For that I have to import mpl_toolkits.mplit3d, but I get this error:
ValueError Traceback (most recent call last)
<ipython-input-3-c39f93eee133> in <module>()
----> 1 get_ipython().magic('matplotlib notebook')
2 from pylab import *
3 from mpl_toolkits.mplot3d import Axes3D
4
5 Lp = 200
/usr/local/lib/python3.4/dist-packages/IPython/core/interactiveshell.py in magic(self, arg_s)
2334 magic_name, _, magic_arg_s = arg_s.partition(' ')
2335 magic_name = magic_name.lstrip(prefilter.ESC_MAGIC)
-> 2336 return self.run_line_magic(magic_name, magic_arg_s)
2337
2338 #-------------------------------------------------------------------------
/usr/local/lib/python3.4/dist-packages/IPython/core/interactiveshell.py in run_line_magic(self, magic_name, line)
2255 kwargs['local_ns'] = sys._getframe(stack_depth).f_locals
2256 with self.builtin_trap:
-> 2257 result = fn(*args,**kwargs)
2258 return result
2259
/usr/local/lib/python3.4/dist-packages/IPython/core/magics/pylab.py in matplotlib(self, line)
/usr/local/lib/python3.4/dist-packages/IPython/core/magic.py in <lambda>(f, *a, **k)
191 # but it's overkill for just that one bit of state.
192 def magic_deco(arg):
--> 193 call = lambda f, *a, **k: f(*a, **k)
194
195 if callable(arg):
/usr/local/lib/python3.4/dist-packages/IPython/core/magics/pylab.py in matplotlib(self, line)
98 print("Available matplotlib backends: %s" % backends_list)
99 else:
--> 100 gui, backend = self.shell.enable_matplotlib(args.gui)

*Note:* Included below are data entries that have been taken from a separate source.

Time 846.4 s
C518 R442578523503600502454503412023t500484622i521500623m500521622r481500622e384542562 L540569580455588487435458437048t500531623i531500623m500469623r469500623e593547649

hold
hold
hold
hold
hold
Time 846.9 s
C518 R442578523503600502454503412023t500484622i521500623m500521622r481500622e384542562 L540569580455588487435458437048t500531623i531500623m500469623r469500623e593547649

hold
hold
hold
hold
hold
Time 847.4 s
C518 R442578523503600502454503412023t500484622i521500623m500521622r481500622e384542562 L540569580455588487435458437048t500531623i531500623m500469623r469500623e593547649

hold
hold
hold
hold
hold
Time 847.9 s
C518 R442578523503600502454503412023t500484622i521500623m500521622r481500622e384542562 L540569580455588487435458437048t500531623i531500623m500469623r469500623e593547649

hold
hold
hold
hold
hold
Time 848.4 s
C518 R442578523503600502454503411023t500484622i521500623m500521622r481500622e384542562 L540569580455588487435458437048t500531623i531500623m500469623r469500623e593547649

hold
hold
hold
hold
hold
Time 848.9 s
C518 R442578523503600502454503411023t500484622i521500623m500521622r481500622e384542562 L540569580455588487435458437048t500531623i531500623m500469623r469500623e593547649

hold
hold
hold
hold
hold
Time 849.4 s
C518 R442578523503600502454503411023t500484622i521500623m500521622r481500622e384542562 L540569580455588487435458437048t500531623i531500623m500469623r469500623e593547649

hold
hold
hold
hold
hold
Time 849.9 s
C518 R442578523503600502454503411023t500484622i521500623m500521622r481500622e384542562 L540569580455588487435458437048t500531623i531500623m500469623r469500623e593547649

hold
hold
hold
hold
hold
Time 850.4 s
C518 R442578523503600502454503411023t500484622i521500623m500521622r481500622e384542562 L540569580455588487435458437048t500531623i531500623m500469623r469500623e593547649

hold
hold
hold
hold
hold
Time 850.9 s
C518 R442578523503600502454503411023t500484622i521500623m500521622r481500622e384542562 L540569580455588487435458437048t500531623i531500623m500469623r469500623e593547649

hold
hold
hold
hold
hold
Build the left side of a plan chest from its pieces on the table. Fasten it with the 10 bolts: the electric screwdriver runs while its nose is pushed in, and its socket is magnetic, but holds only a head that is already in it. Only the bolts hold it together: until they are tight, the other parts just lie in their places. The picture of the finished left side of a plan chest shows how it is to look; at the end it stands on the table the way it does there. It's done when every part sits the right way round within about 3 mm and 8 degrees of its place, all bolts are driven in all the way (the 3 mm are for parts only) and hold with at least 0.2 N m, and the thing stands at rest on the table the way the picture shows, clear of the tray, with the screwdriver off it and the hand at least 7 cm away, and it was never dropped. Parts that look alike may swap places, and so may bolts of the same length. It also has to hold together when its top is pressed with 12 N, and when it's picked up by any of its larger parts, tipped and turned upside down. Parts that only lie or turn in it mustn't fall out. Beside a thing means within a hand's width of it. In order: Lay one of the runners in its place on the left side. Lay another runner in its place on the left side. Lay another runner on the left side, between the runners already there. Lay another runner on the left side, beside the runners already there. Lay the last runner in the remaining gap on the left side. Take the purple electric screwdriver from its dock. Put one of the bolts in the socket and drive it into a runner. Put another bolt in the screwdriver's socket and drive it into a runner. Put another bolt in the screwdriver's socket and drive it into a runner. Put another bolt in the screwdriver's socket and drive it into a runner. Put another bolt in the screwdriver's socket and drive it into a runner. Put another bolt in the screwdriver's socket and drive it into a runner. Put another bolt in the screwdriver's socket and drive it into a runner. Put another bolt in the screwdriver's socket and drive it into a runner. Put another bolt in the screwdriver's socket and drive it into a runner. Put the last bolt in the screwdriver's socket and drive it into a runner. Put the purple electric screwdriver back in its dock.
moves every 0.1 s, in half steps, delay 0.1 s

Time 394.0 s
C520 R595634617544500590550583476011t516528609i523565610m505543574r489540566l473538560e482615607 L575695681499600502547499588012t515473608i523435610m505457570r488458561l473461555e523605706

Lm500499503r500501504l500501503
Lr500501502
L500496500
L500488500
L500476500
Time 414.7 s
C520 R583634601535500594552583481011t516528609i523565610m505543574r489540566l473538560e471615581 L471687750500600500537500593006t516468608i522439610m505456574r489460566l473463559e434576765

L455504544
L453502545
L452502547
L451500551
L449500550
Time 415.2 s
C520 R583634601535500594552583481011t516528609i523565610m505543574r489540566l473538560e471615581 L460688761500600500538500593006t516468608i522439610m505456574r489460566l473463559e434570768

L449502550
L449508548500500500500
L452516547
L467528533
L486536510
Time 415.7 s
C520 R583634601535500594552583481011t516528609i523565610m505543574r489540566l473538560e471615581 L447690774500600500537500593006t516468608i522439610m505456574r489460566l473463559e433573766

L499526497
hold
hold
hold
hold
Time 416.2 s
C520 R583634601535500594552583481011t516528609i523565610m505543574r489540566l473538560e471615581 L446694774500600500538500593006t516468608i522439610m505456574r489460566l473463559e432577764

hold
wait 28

101 self._show_matplotlib_backend(args.gui, backend)
102
/usr/local/lib/python3.4/dist-packages/IPython/core/interactiveshell.py in enable_matplotlib(self, gui)
3130 gui, backend = pt.find_gui_and_backend(self.pylab_gui_select)
3131
-> 3132 pt.activate_matplotlib(backend)
3133 pt.configure_inline_support(self, backend)
3134
/usr/local/lib/python3.4/dist-packages/IPython/core/pylabtools.py in activate_matplotlib(backend)
270 # the rcParam to update. This needs to be set *before* the module
271 # magic of switch_backend().
--> 272 matplotlib.rcParams['backend'] = backend
273
274 import matplotlib.pyplot
/usr/lib/python3/dist-packages/matplotlib/__init__.py in __setitem__(self, key, val)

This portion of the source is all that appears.